On Returning to America with The Americans
The show emits the same simmering foreboding that current living conditions replicate.
Photo Courtesy of FX
On the twelfth of March, I was debating whether or not to return to the United States while living overseas in Great Britain. I sat on my small bed within my closet-sized room where my wardrobe, desk, and bedframe had to be arranged just-so, in order for drawers to slide out, the wardrobe cabinet to swing out, and the door to the room to open and shut all at the same time. Within this space, I had already felt trapped. Peering into the face of my phone, I watched Boris Johnson deliver both a grim and uninformative speech: “We will lose loved ones before their time.” COVID-19 was no longer able to be ignored, and it sought to up the ante of anxiety.
With my push notifications declaring that Trump would impose travel bans, my confusion melted into a dread. Knowing I needed to efficiently book a plane ticket, send in my notice to my employer, and pack up what little I owned, I chose to do none of that. I opened my laptop, searched through my Amazon Prime video saved shows, and clicked on FX’s The Americans.
I descended into The Americans for escapism. I thought it was a flinty spy show. But as I finished the pilot, something glinted beneath the ‘80s camp and espionage. From Keri Russell’s character, Elizabeth Jennings, being introduced in
duplicate—one part reflected in a mirror, the other working her source—The Americans already hinted that it worked best in a state of in between, lurking in dualities. As I abdicated my responsibilities further, watching one, then two more episodes, it became clear: the characters of Phillip (Matthew Rhys) and Elizabeth Jennings straddled multiple realities. Their marriage hinged from real to fake, their national identities swinging from American to Russian, their grasp of self sliding from within their control to scattered among their various aliases. All the real narrative tension simmered from internal, invisible conflict. The threat looms.
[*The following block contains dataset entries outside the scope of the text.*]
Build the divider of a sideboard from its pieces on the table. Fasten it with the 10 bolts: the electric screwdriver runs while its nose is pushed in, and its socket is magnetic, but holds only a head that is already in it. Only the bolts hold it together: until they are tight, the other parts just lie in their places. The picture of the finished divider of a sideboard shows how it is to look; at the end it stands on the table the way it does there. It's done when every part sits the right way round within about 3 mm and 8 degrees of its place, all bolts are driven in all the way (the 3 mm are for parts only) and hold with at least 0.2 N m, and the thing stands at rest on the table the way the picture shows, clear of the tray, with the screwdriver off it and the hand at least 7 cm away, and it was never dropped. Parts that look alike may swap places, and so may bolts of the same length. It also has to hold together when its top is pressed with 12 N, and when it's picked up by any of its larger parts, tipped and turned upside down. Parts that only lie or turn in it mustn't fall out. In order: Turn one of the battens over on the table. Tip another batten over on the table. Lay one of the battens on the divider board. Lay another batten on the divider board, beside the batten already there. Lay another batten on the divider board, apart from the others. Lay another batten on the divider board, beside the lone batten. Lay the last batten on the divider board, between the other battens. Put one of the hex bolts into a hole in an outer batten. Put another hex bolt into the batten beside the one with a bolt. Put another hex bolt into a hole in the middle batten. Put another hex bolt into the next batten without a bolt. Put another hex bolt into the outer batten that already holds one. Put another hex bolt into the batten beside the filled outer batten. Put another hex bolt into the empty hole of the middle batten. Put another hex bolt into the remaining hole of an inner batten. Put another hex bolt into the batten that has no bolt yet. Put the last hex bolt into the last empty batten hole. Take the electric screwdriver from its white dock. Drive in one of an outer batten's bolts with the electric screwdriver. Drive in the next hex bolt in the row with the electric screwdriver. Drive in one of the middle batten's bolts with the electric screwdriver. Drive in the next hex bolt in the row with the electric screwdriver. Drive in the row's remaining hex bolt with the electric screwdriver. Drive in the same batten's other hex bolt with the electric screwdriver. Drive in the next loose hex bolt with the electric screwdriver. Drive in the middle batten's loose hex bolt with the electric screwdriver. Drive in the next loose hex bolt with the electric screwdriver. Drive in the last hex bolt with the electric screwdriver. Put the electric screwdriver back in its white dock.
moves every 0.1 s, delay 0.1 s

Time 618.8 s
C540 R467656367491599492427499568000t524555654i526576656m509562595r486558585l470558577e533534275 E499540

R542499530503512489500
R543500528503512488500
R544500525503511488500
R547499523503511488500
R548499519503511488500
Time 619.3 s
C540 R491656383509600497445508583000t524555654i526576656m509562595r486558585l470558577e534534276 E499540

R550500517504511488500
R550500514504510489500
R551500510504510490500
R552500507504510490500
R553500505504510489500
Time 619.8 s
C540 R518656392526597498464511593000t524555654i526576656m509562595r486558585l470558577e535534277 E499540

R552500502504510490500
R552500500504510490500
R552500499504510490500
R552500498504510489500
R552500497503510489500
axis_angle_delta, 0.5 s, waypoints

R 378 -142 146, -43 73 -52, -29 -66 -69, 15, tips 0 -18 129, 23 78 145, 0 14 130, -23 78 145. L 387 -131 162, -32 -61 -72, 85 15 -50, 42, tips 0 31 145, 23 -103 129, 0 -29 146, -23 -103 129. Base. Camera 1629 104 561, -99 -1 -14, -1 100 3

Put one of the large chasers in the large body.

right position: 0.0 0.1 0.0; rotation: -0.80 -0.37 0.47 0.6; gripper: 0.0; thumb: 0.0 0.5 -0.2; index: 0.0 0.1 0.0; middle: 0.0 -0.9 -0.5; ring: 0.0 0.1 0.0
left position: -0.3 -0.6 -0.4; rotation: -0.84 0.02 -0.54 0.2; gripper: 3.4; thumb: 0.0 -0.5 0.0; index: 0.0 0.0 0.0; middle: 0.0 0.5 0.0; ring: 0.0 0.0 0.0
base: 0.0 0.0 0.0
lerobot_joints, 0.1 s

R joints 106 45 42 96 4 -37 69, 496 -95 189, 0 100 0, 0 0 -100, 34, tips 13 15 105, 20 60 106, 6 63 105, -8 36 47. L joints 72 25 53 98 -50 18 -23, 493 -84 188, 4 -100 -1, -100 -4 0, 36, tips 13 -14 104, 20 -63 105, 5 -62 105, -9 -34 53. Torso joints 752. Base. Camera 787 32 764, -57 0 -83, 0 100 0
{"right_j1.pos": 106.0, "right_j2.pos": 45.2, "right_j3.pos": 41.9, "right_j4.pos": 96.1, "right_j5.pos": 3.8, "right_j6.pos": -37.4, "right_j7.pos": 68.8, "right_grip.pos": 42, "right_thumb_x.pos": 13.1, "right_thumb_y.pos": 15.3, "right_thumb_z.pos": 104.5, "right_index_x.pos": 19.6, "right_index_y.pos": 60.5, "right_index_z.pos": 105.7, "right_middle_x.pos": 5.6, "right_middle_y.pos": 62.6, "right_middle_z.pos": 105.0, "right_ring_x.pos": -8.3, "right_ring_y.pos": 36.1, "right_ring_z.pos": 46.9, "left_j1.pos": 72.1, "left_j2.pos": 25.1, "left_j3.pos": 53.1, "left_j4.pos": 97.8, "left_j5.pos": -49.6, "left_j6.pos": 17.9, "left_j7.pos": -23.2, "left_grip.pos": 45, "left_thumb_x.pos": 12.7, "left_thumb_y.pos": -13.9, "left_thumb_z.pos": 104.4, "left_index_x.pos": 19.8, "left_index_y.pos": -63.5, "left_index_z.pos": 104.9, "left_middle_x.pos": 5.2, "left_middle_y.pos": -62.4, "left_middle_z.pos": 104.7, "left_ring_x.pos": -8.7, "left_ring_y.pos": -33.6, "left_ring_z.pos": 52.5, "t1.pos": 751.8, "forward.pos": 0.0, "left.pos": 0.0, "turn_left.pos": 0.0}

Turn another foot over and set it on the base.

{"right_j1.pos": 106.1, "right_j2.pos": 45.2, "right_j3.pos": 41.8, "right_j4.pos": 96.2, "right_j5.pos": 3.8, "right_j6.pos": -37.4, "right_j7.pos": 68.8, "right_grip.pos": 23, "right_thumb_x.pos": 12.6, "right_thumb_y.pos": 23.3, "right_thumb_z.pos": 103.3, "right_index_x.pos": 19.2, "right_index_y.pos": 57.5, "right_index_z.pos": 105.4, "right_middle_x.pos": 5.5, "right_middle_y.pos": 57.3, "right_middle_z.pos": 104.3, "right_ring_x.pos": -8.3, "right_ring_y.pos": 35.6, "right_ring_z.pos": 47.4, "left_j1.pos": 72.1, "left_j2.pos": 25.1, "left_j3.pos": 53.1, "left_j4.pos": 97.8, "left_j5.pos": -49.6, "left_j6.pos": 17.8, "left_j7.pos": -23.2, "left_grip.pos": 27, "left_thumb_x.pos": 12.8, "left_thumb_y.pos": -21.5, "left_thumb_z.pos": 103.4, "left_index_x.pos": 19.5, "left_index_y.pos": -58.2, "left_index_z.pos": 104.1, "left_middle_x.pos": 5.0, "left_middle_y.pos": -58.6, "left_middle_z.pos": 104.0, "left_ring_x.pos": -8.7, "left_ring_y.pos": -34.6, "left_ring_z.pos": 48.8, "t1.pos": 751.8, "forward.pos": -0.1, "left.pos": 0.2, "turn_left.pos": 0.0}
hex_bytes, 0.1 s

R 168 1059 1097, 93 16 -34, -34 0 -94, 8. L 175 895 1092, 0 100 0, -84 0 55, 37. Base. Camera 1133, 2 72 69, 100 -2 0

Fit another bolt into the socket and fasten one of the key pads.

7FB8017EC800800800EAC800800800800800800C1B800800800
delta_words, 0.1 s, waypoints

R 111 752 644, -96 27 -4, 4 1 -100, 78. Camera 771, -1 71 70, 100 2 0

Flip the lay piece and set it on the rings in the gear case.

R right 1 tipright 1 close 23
To watch The Americans is to witness a masterclass in blistering dread. So while my life skidded out from under me, my residence status hovering like a question mark, I didn’t find what I wanted in The Americans through departure from this world; I found kinship. The show emits the same simmering foreboding that current living conditions replicate. Every small decision to leave your apartment, speak to your neighbor, or water your plants feels critical and fateful. While the series embeds real historical events to build out the plot, the writers predominantly explore the Jennings’ domestic and interpersonal lives as the true cause for worry. What happens if your martial fight catches the attention of your next door neighbor, who happens to be an FBI agent? How do you handle your child blabbing about your spy status to her preacher? Who can you trust?